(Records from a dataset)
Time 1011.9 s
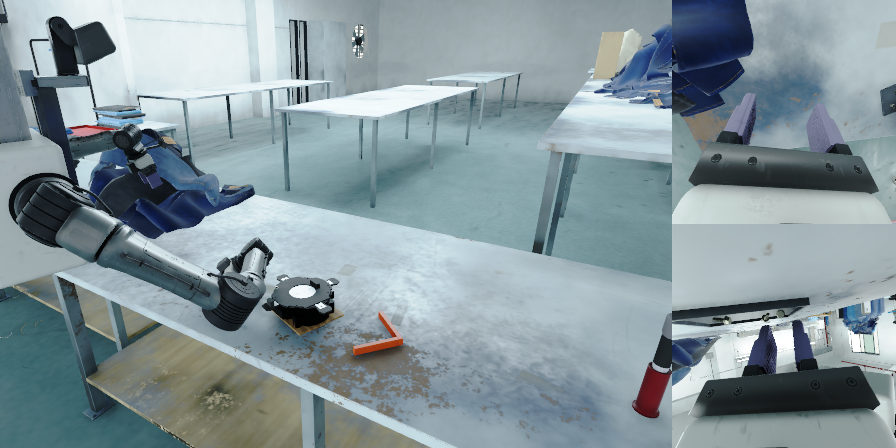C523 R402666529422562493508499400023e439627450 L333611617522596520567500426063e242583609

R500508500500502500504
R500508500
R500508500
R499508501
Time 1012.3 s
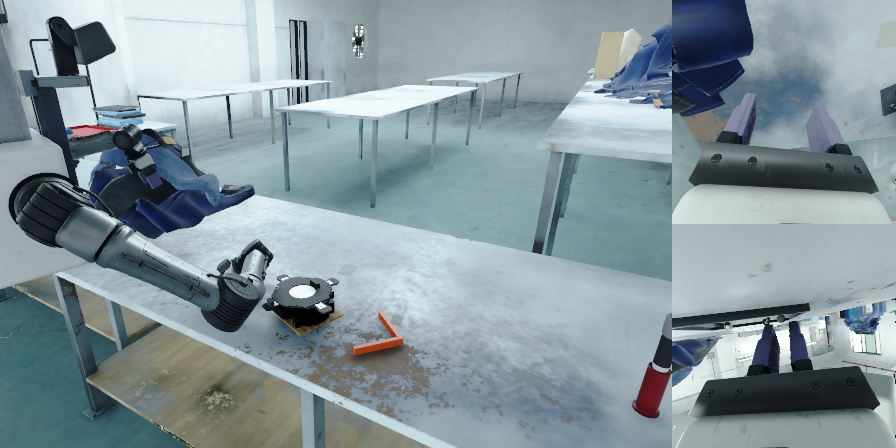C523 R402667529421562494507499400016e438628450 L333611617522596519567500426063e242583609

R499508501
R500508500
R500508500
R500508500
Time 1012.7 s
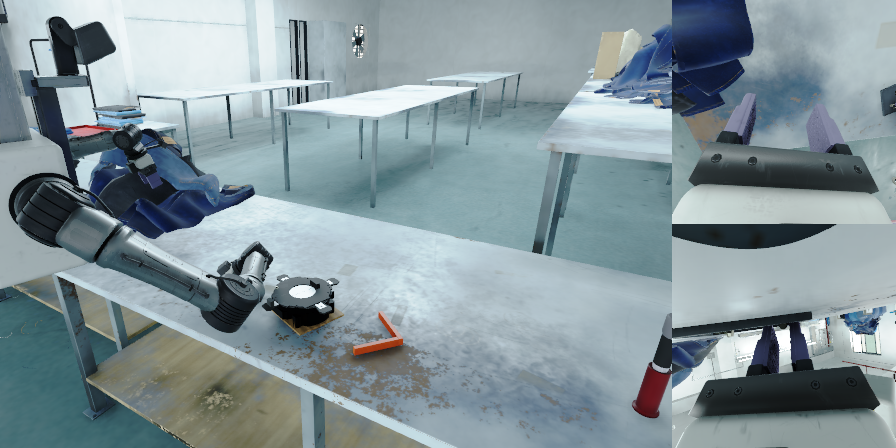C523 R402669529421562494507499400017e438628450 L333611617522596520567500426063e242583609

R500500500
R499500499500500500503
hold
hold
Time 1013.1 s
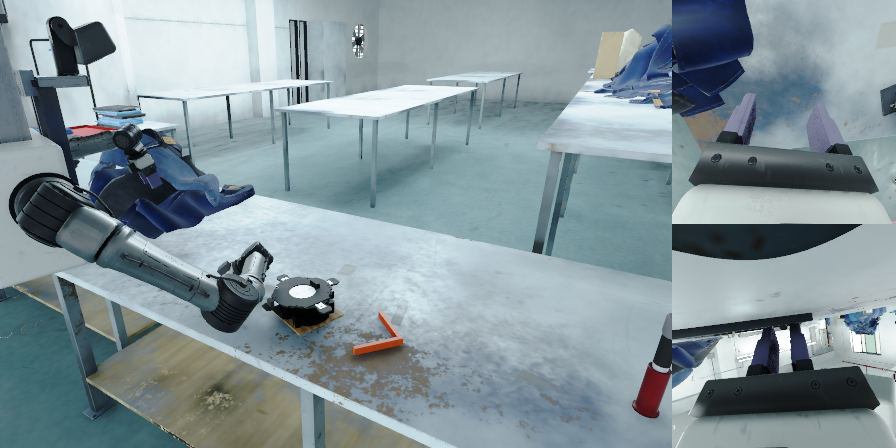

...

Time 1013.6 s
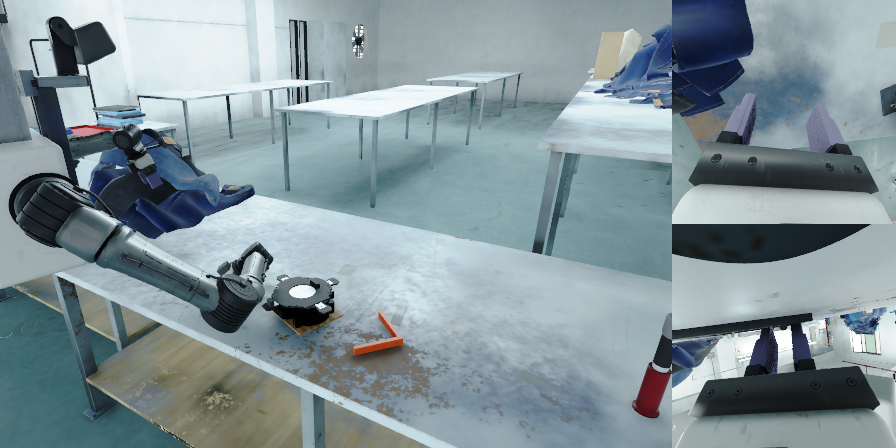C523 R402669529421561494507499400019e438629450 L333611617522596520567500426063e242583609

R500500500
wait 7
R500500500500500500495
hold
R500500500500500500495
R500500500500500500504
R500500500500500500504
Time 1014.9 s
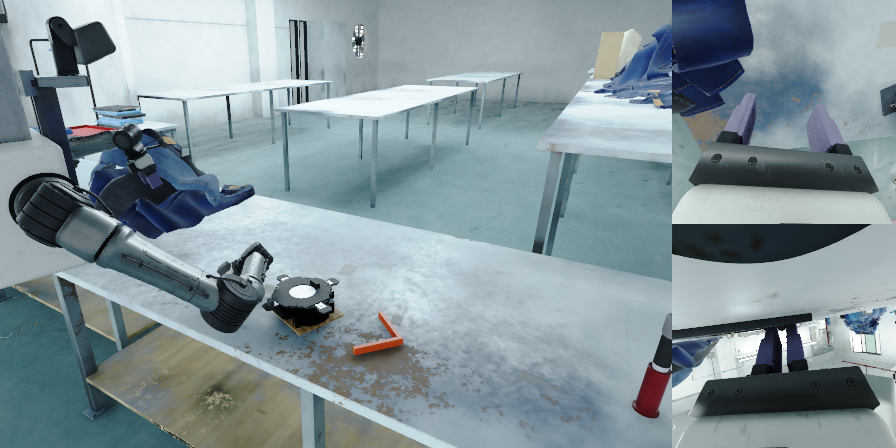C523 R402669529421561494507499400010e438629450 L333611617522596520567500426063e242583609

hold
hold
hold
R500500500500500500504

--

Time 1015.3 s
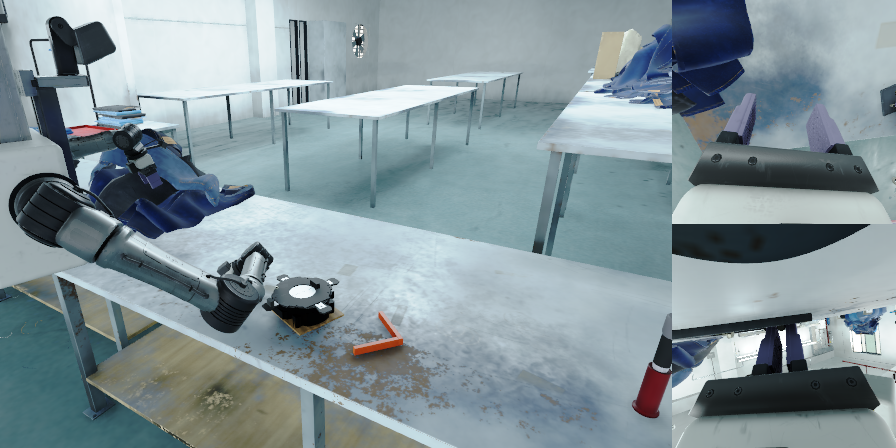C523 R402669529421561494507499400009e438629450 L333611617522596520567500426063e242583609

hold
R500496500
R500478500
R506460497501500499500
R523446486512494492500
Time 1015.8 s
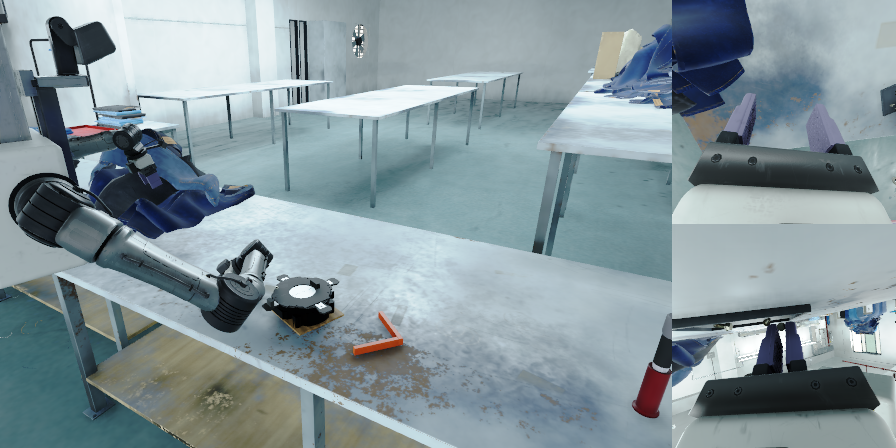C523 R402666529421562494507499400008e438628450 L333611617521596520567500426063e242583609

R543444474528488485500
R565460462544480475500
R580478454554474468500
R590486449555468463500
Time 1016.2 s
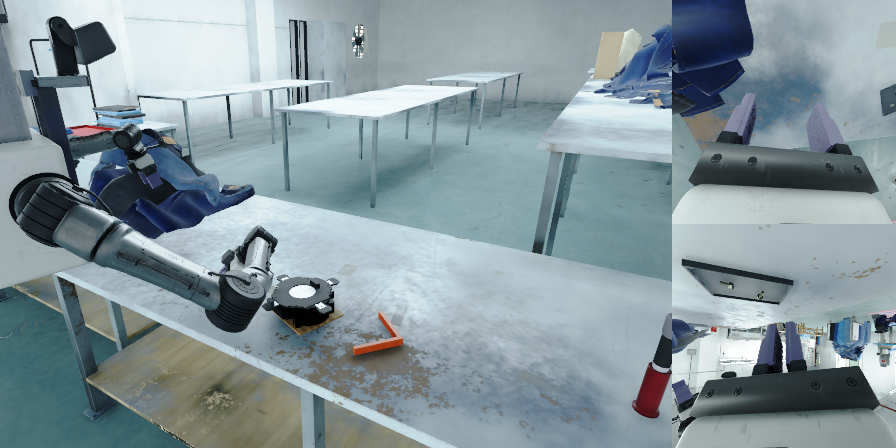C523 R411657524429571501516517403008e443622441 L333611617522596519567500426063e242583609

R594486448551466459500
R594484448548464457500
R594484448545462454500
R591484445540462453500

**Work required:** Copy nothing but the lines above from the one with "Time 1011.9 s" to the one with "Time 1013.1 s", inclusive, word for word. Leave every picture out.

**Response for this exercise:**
Time 1011.9 s
C523 R402666529422562493508499400023e439627450 L333611617522596520567500426063e242583609

R500508500500502500504
R500508500
R500508500
R499508501
Time 1012.3 s
C523 R402667529421562494507499400016e438628450 L333611617522596519567500426063e242583609

R499508501
R500508500
R500508500
R500508500
Time 1012.7 s
C523 R402669529421562494507499400017e438628450 L333611617522596520567500426063e242583609

R500500500
R499500499500500500503
hold
hold
Time 1013.1 s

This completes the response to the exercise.